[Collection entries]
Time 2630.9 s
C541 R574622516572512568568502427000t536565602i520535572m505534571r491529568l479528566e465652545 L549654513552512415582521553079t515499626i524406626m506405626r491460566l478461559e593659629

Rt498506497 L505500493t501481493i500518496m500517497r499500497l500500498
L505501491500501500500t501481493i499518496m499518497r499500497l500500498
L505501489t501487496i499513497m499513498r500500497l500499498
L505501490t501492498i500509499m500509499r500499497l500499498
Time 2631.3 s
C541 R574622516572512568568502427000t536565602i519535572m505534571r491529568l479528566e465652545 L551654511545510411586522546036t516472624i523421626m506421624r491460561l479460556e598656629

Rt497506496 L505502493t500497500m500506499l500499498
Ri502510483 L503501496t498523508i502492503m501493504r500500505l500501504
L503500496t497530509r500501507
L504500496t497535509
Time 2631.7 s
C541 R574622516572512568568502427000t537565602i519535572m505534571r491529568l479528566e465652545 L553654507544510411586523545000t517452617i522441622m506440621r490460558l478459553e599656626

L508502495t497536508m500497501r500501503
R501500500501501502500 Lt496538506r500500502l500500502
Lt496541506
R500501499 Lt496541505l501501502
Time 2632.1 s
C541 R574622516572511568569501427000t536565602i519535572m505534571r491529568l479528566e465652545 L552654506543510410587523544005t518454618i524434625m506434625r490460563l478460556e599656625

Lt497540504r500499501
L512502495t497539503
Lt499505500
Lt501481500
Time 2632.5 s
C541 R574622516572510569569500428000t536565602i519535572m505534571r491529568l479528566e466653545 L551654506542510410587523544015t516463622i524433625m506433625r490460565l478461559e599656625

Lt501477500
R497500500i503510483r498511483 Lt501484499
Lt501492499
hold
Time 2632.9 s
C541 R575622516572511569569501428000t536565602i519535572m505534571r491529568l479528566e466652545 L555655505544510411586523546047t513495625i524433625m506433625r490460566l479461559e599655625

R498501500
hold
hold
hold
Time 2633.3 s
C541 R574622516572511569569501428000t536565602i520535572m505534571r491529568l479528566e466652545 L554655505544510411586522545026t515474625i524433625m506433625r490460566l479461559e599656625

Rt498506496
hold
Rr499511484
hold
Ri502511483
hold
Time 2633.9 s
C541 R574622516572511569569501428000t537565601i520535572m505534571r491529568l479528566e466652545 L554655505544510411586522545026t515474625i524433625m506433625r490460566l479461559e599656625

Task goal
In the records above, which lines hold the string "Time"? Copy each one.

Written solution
Time 2630.9 s
Time 2631.3 s
Time 2631.7 s
Time 2632.1 s
Time 2632.5 s
Time 2632.9 s
Time 2633.3 s
Time 2633.9 s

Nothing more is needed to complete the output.